Like many stars, Harold turned to other mediums when the talkies came around. He got into radio and did shows for NBC and Lux. He stayed doing this until about 1950 when quietly retired, although he did make a few tv appearances on various shows such as This is Your Life.

In 1953, he received an Academy Award for "being a master comedian and a good citizen." Apparently the second part was a hit to Chaplin who targeted as being a communist. Even with all the political undertones and BS...Harold accepted it with pride.

Harold Lloyd passed away on March 8, 1971 of prostate cancer.

He was interred at Forest Lawn Glendale.

Harold only married once, to actress and costar Mildred Davis. They married in 1923 and stayed married until her death in 1969. The couple had two kids, a daughter Gloria and a son Harold Jr. They also adopted a daughter named Marjorie, who they called Peggy.

Bebe Daniels was a long time love of his as well. They were engaged for a time, but they eventually split. They did remain friends though. I thought I remember hearing somewhere that he had also romanced costar Jobyna Ralston, but I don't remember when or from where, so don't quote me on that.

Harold, Mildred, and family lived in a beautiful mansion they called "Greenacres." The palace had 44 rooms and its own golf course. Even though the grounds have been divided, the main house still stands and is listed on the National Register of Historic Places.

Son Harold Lloyd Jr. had a brief acting career himself. His film The Flaming Urge was actually filmed in my hometown of Monroe, Michigan (Pretty damn cool!). He was also a homosexual which was treated quite well by his famous father. After his father died, he slipped into alcoholism and died of a stroke only a few months after Harold. He was only 34.

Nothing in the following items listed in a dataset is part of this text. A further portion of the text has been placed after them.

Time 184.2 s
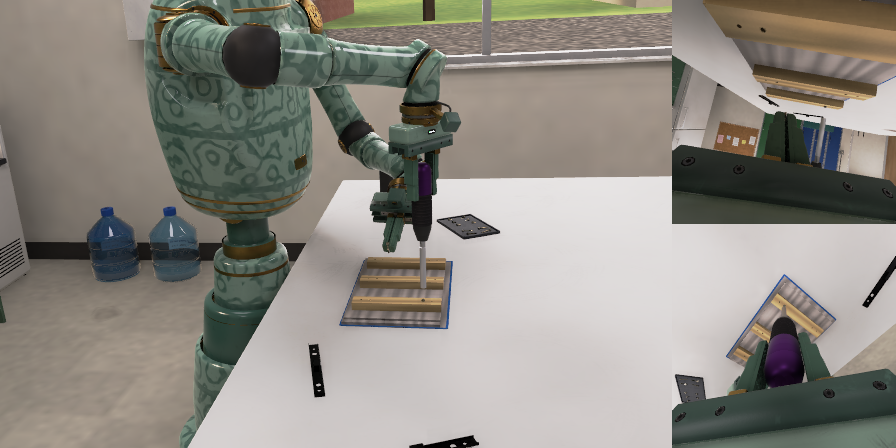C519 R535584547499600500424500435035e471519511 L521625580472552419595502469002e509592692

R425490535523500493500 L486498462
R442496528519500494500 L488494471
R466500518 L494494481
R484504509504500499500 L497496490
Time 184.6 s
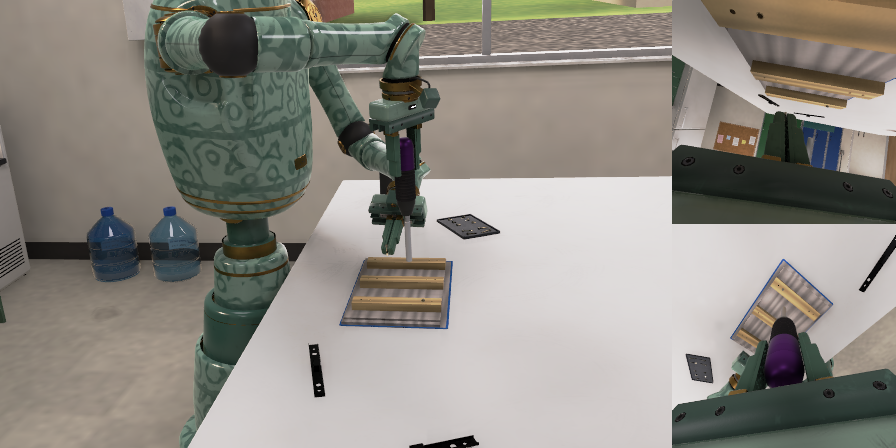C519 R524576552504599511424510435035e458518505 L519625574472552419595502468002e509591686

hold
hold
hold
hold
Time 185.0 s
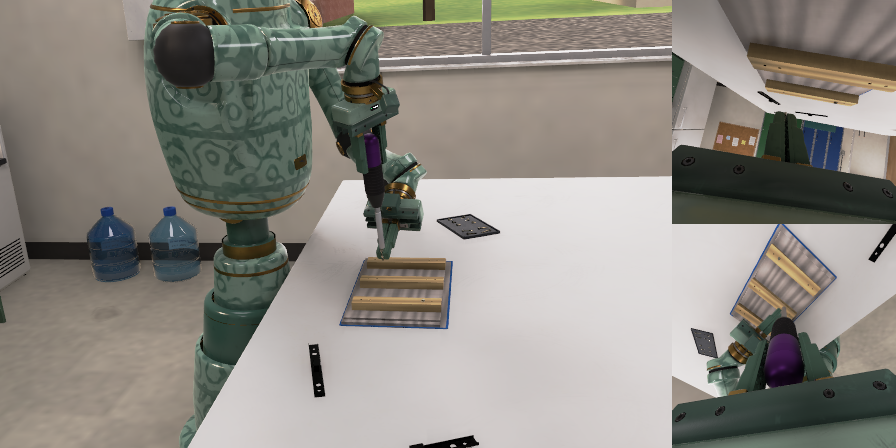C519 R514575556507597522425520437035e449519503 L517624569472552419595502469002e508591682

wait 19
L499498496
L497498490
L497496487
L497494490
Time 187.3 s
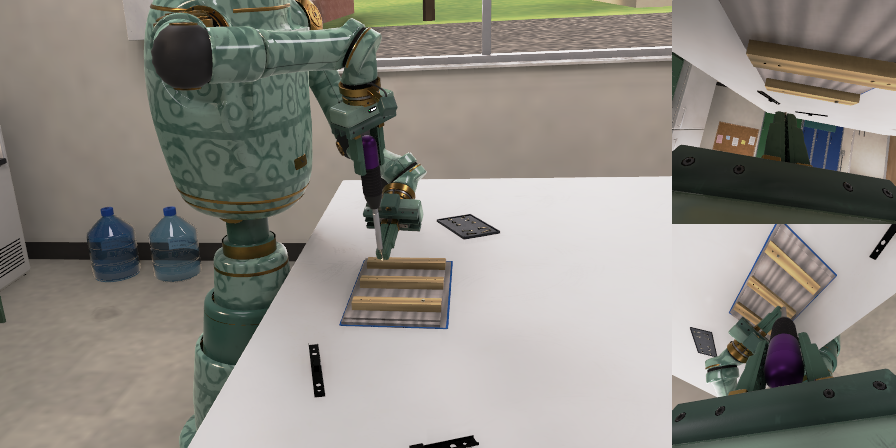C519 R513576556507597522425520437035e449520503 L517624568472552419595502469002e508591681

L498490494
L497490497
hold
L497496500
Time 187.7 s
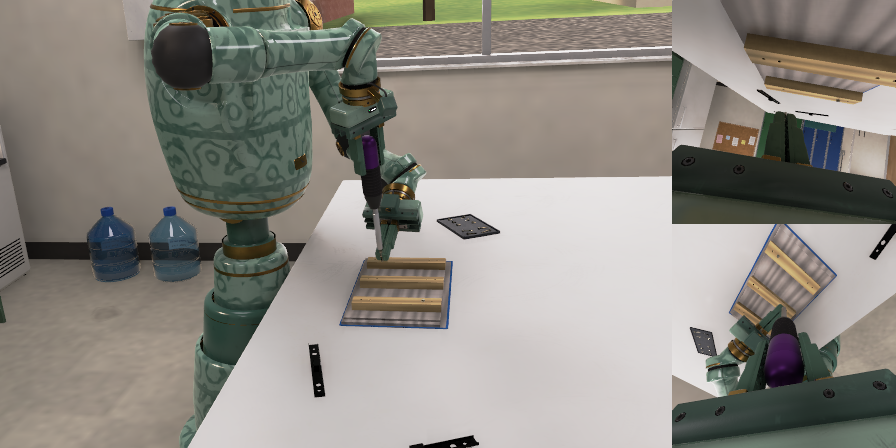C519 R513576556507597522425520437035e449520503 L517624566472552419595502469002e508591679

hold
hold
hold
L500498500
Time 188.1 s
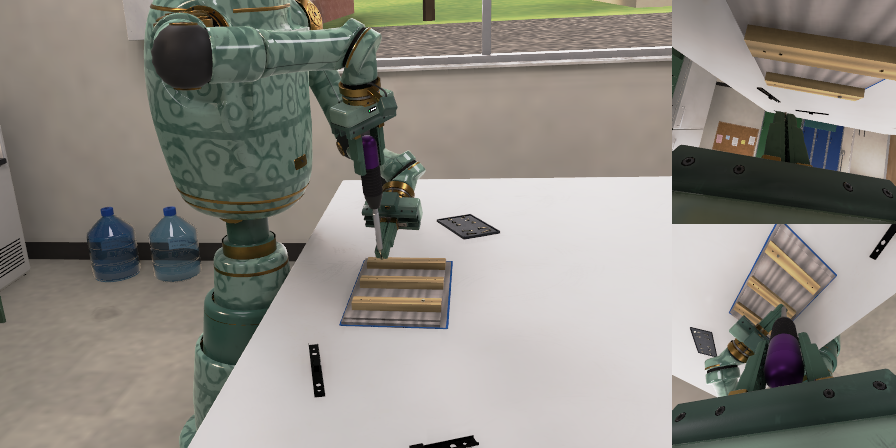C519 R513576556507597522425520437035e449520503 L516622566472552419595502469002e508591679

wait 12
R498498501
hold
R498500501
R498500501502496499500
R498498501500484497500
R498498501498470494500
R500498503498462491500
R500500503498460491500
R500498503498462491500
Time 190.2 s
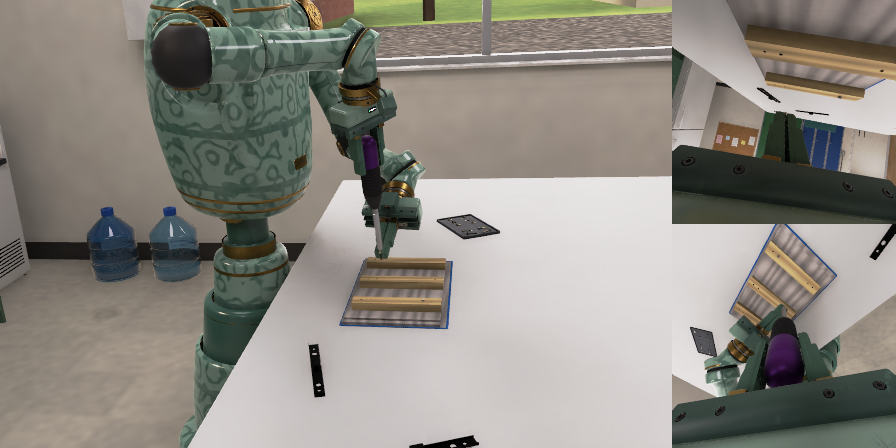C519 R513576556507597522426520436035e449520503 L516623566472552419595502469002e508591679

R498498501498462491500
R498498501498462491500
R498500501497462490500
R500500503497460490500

Besides acting, Harold enjoyed photography. He was famous for his nudes and for photographing such famous ladies as Bettie Page and Marilyn Monroe (I was quite shocked when I read the words "nude" and "Harold Lloyd" in the same paragraph a few years ago when I was really getting into silent film. I couldn't see him and naked ladies in my head and have it make sense. Thank God this wasn't a case of Bob Crane).

Mildred Davis and Harold

In 1919, during a photo session with what was supposed to be a prop bomb, an accident occurred which cost him the thumb and index finger of his right hand. In films, he wore a prosthetic device and a glove and still performed his stunts. You know, what is up with silent film comedians with injured hands? Buster lost part of a finger when he was a child and now Harold? Man oh man...

Apparently autographs from his early career (before the 1930s) are quite rare. His father James would correspond with Harold's fans and sign his son's name. The easiest way to spot a real from a fake is easy. Harold's signature is simple, while his father's is much more fancy.

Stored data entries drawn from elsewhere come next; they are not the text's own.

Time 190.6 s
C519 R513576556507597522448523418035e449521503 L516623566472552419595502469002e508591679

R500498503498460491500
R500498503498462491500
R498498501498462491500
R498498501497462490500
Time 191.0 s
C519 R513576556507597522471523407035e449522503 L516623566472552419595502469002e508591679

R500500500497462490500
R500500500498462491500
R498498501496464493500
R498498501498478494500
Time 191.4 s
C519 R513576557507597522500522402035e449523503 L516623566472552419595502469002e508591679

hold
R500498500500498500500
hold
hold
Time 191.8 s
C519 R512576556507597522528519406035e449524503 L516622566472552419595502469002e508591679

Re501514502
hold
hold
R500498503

He was a superstitious dude! To him, certain streets were to be avoided because they were unlucky, he had to enter and leave through the same door, and had to get dressed a certain way.

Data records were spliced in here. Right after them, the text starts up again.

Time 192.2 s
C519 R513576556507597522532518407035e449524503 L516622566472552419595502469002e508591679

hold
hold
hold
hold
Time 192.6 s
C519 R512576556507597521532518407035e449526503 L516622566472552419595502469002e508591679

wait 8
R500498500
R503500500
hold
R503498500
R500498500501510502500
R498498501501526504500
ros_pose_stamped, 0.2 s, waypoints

"At a cost of 75 cents they provide a trademark recognized instantly wherever pictures are shown." ~ Harold Lloyd [talking about his glasses]

** 10/20/10 ** According to the 1920 Census, Harold lived with his older brother Gaylord in California. His brother is also listed as being employed by "moving pictures" and he did in fact appear in a few of his brother's movies as an extra or in bit parts.

1 comment:

  1. Actually, Harold Lloyd, Jr. had been an alcoholic for some time and had his stroke in 1965 at age 33. It was a massive stroke from which "Duke" Lloyd never made anything close to a full recovery. He died in 1971 at age 40, three months and one day after his father's death. Though Harold Lloyd, Sr. was very tolerant of homosexuals, including his son, what was distressing was his son's propensity for sex with violent men -- he frequently came home to his parents' home battered and bruised after his encounters. Altogether a sad story, I find.